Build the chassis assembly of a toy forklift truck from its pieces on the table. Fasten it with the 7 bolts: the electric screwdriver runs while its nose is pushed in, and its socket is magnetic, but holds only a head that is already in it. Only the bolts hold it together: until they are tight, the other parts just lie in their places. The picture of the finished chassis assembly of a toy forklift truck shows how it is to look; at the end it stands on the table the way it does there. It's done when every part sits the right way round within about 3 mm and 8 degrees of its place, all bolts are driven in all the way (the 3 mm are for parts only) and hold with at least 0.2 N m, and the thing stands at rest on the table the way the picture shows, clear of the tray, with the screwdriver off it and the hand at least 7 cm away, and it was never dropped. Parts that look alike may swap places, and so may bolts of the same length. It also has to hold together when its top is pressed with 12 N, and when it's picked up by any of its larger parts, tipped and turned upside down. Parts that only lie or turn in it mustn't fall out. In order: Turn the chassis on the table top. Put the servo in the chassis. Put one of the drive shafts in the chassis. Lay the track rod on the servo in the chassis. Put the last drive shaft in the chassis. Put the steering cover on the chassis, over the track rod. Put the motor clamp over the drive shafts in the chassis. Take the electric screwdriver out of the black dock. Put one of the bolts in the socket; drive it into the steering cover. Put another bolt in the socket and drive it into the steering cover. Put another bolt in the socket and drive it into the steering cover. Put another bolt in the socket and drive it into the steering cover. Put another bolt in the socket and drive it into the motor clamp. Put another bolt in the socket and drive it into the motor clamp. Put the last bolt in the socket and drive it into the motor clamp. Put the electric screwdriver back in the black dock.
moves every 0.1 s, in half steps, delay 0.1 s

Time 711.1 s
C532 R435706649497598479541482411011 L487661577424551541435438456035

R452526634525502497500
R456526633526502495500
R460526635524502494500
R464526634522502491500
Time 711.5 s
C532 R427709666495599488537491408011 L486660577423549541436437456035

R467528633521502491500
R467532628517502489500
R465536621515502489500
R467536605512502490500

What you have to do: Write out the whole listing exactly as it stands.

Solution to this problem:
Build the chassis assembly of a toy forklift truck from its pieces on the table. Fasten it with the 7 bolts: the electric screwdriver runs while its nose is pushed in, and its socket is magnetic, but holds only a head that is already in it. Only the bolts hold it together: until they are tight, the other parts just lie in their places. The picture of the finished chassis assembly of a toy forklift truck shows how it is to look; at the end it stands on the table the way it does there. It's done when every part sits the right way round within about 3 mm and 8 degrees of its place, all bolts are driven in all the way (the 3 mm are for parts only) and hold with at least 0.2 N m, and the thing stands at rest on the table the way the picture shows, clear of the tray, with the screwdriver off it and the hand at least 7 cm away, and it was never dropped. Parts that look alike may swap places, and so may bolts of the same length. It also has to hold together when its top is pressed with 12 N, and when it's picked up by any of its larger parts, tipped and turned upside down. Parts that only lie or turn in it mustn't fall out. In order: Turn the chassis on the table top. Put the servo in the chassis. Put one of the drive shafts in the chassis. Lay the track rod on the servo in the chassis. Put the last drive shaft in the chassis. Put the steering cover on the chassis, over the track rod. Put the motor clamp over the drive shafts in the chassis. Take the electric screwdriver out of the black dock. Put one of the bolts in the socket; drive it into the steering cover. Put another bolt in the socket and drive it into the steering cover. Put another bolt in the socket and drive it into the steering cover. Put another bolt in the socket and drive it into the steering cover. Put another bolt in the socket and drive it into the motor clamp. Put another bolt in the socket and drive it into the motor clamp. Put the last bolt in the socket and drive it into the motor clamp. Put the electric screwdriver back in the black dock.
moves every 0.1 s, in half steps, delay 0.1 s

Time 711.1 s
C532 R435706649497598479541482411011 L487661577424551541435438456035

R452526634525502497500
R456526633526502495500
R460526635524502494500
R464526634522502491500
Time 711.5 s
C532 R427709666495599488537491408011 L486660577423549541436437456035

R467528633521502491500
R467532628517502489500
R465536621515502489500
R467536605512502490500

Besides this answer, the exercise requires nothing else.